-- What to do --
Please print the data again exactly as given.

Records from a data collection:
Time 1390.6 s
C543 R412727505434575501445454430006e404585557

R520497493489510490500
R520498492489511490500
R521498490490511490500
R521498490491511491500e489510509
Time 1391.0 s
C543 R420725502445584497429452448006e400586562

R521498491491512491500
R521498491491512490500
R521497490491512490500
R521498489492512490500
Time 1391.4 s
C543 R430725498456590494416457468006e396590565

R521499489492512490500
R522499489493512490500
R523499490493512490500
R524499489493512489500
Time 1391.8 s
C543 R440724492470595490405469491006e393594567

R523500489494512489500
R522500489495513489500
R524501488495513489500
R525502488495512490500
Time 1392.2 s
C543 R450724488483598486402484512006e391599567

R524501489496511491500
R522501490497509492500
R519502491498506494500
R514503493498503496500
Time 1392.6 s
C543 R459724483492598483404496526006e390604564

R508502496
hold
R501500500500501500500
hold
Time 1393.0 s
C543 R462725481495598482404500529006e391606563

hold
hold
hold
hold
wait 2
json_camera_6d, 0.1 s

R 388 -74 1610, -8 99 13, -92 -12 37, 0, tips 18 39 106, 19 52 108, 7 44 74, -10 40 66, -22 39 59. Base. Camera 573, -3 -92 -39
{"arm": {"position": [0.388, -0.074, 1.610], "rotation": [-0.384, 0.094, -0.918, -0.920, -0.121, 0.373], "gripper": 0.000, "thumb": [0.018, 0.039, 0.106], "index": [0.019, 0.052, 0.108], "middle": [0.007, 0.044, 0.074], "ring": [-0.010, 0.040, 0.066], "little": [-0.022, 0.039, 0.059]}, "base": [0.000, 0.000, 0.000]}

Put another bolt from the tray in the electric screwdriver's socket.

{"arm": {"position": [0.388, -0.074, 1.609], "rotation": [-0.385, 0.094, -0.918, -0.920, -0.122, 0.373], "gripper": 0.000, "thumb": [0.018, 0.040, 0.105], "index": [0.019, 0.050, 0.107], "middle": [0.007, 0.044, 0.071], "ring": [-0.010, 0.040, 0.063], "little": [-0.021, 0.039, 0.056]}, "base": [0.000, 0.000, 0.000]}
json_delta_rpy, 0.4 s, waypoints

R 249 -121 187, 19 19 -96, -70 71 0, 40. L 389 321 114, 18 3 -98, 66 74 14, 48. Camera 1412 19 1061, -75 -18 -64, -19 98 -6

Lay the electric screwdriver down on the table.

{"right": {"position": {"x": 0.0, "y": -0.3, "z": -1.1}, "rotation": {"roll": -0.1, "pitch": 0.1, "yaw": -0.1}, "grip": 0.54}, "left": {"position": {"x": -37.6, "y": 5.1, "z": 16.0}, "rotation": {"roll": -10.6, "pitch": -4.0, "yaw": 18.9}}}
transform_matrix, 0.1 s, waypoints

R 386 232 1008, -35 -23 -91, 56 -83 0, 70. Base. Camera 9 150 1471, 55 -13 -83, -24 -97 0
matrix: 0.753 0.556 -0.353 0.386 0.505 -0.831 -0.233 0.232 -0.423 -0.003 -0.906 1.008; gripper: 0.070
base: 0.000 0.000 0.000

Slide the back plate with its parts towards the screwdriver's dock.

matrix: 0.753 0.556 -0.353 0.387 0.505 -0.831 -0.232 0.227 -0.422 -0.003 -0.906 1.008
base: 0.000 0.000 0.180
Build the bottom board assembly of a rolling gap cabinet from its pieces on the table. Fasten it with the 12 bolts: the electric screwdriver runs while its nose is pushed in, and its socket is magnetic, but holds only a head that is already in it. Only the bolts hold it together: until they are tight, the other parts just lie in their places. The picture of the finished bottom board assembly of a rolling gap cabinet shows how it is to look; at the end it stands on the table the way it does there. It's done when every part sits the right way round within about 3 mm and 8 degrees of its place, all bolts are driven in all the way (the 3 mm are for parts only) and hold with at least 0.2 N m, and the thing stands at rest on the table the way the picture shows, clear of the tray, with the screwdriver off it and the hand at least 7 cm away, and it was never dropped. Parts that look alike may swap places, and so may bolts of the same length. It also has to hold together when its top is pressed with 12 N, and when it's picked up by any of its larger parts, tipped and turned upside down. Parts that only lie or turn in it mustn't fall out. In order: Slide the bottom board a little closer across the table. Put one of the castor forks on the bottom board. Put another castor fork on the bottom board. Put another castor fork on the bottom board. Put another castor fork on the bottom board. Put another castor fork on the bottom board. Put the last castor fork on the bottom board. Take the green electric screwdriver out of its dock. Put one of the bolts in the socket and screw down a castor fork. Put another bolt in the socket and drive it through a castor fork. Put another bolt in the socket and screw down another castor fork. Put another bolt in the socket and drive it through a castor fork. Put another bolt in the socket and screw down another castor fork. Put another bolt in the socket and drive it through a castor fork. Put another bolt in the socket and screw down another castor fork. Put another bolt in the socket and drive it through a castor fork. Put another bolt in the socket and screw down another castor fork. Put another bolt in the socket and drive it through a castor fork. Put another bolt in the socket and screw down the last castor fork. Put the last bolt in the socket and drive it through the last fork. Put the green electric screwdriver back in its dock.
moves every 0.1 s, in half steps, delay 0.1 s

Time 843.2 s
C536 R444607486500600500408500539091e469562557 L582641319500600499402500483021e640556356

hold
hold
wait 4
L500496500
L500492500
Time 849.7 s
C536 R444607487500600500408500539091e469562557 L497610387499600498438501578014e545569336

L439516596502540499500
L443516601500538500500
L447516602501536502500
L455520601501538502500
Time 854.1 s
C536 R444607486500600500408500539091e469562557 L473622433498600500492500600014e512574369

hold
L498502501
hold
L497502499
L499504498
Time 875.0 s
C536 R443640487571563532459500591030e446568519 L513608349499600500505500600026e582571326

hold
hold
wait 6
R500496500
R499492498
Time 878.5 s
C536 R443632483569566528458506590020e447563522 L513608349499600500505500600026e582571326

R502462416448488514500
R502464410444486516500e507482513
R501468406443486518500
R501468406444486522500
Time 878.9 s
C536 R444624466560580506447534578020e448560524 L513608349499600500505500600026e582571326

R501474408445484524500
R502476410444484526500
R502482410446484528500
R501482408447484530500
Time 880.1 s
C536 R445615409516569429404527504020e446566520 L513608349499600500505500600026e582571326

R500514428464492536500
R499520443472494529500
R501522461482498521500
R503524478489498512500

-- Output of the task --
Time 1390.6 s
C543 R412727505434575501445454430006e404585557

R520497493489510490500
R520498492489511490500
R521498490490511490500
R521498490491511491500e489510509
Time 1391.0 s
C543 R420725502445584497429452448006e400586562

R521498491491512491500
R521498491491512490500
R521497490491512490500
R521498489492512490500
Time 1391.4 s
C543 R430725498456590494416457468006e396590565

R521499489492512490500
R522499489493512490500
R523499490493512490500
R524499489493512489500
Time 1391.8 s
C543 R440724492470595490405469491006e393594567

R523500489494512489500
R522500489495513489500
R524501488495513489500
R525502488495512490500
Time 1392.2 s
C543 R450724488483598486402484512006e391599567

R524501489496511491500
R522501490497509492500
R519502491498506494500
R514503493498503496500
Time 1392.6 s
C543 R459724483492598483404496526006e390604564

R508502496
hold
R501500500500501500500
hold
Time 1393.0 s
C543 R462725481495598482404500529006e391606563

hold
hold
hold
hold
wait 2
json_camera_6d, 0.1 s

R 388 -74 1610, -8 99 13, -92 -12 37, 0, tips 18 39 106, 19 52 108, 7 44 74, -10 40 66, -22 39 59. Base. Camera 573, -3 -92 -39
{"arm": {"position": [0.388, -0.074, 1.610], "rotation": [-0.384, 0.094, -0.918, -0.920, -0.121, 0.373], "gripper": 0.000, "thumb": [0.018, 0.039, 0.106], "index": [0.019, 0.052, 0.108], "middle": [0.007, 0.044, 0.074], "ring": [-0.010, 0.040, 0.066], "little": [-0.022, 0.039, 0.059]}, "base": [0.000, 0.000, 0.000]}

Put another bolt from the tray in the electric screwdriver's socket.

{"arm": {"position": [0.388, -0.074, 1.609], "rotation": [-0.385, 0.094, -0.918, -0.920, -0.122, 0.373], "gripper": 0.000, "thumb": [0.018, 0.040, 0.105], "index": [0.019, 0.050, 0.107], "middle": [0.007, 0.044, 0.071], "ring": [-0.010, 0.040, 0.063], "little": [-0.021, 0.039, 0.056]}, "base": [0.000, 0.000, 0.000]}
json_delta_rpy, 0.4 s, waypoints

R 249 -121 187, 19 19 -96, -70 71 0, 40. L 389 321 114, 18 3 -98, 66 74 14, 48. Camera 1412 19 1061, -75 -18 -64, -19 98 -6

Lay the electric screwdriver down on the table.

{"right": {"position": {"x": 0.0, "y": -0.3, "z": -1.1}, "rotation": {"roll": -0.1, "pitch": 0.1, "yaw": -0.1}, "grip": 0.54}, "left": {"position": {"x": -37.6, "y": 5.1, "z": 16.0}, "rotation": {"roll": -10.6, "pitch": -4.0, "yaw": 18.9}}}
transform_matrix, 0.1 s, waypoints

R 386 232 1008, -35 -23 -91, 56 -83 0, 70. Base. Camera 9 150 1471, 55 -13 -83, -24 -97 0
matrix: 0.753 0.556 -0.353 0.386 0.505 -0.831 -0.233 0.232 -0.423 -0.003 -0.906 1.008; gripper: 0.070
base: 0.000 0.000 0.000

Slide the back plate with its parts towards the screwdriver's dock.

matrix: 0.753 0.556 -0.353 0.387 0.505 -0.831 -0.232 0.227 -0.422 -0.003 -0.906 1.008
base: 0.000 0.000 0.180
Build the bottom board assembly of a rolling gap cabinet from its pieces on the table. Fasten it with the 12 bolts: the electric screwdriver runs while its nose is pushed in, and its socket is magnetic, but holds only a head that is already in it. Only the bolts hold it together: until they are tight, the other parts just lie in their places. The picture of the finished bottom board assembly of a rolling gap cabinet shows how it is to look; at the end it stands on the table the way it does there. It's done when every part sits the right way round within about 3 mm and 8 degrees of its place, all bolts are driven in all the way (the 3 mm are for parts only) and hold with at least 0.2 N m, and the thing stands at rest on the table the way the picture shows, clear of the tray, with the screwdriver off it and the hand at least 7 cm away, and it was never dropped. Parts that look alike may swap places, and so may bolts of the same length. It also has to hold together when its top is pressed with 12 N, and when it's picked up by any of its larger parts, tipped and turned upside down. Parts that only lie or turn in it mustn't fall out. In order: Slide the bottom board a little closer across the table. Put one of the castor forks on the bottom board. Put another castor fork on the bottom board. Put another castor fork on the bottom board. Put another castor fork on the bottom board. Put another castor fork on the bottom board. Put the last castor fork on the bottom board. Take the green electric screwdriver out of its dock. Put one of the bolts in the socket and screw down a castor fork. Put another bolt in the socket and drive it through a castor fork. Put another bolt in the socket and screw down another castor fork. Put another bolt in the socket and drive it through a castor fork. Put another bolt in the socket and screw down another castor fork. Put another bolt in the socket and drive it through a castor fork. Put another bolt in the socket and screw down another castor fork. Put another bolt in the socket and drive it through a castor fork. Put another bolt in the socket and screw down another castor fork. Put another bolt in the socket and drive it through a castor fork. Put another bolt in the socket and screw down the last castor fork. Put the last bolt in the socket and drive it through the last fork. Put the green electric screwdriver back in its dock.
moves every 0.1 s, in half steps, delay 0.1 s

Time 843.2 s
C536 R444607486500600500408500539091e469562557 L582641319500600499402500483021e640556356

hold
hold
wait 4
L500496500
L500492500
Time 849.7 s
C536 R444607487500600500408500539091e469562557 L497610387499600498438501578014e545569336

L439516596502540499500
L443516601500538500500
L447516602501536502500
L455520601501538502500
Time 854.1 s
C536 R444607486500600500408500539091e469562557 L473622433498600500492500600014e512574369

hold
L498502501
hold
L497502499
L499504498
Time 875.0 s
C536 R443640487571563532459500591030e446568519 L513608349499600500505500600026e582571326

hold
hold
wait 6
R500496500
R499492498
Time 878.5 s
C536 R443632483569566528458506590020e447563522 L513608349499600500505500600026e582571326

R502462416448488514500
R502464410444486516500e507482513
R501468406443486518500
R501468406444486522500
Time 878.9 s
C536 R444624466560580506447534578020e448560524 L513608349499600500505500600026e582571326

R501474408445484524500
R502476410444484526500
R502482410446484528500
R501482408447484530500
Time 880.1 s
C536 R445615409516569429404527504020e446566520 L513608349499600500505500600026e582571326

R500514428464492536500
R499520443472494529500
R501522461482498521500
R503524478489498512500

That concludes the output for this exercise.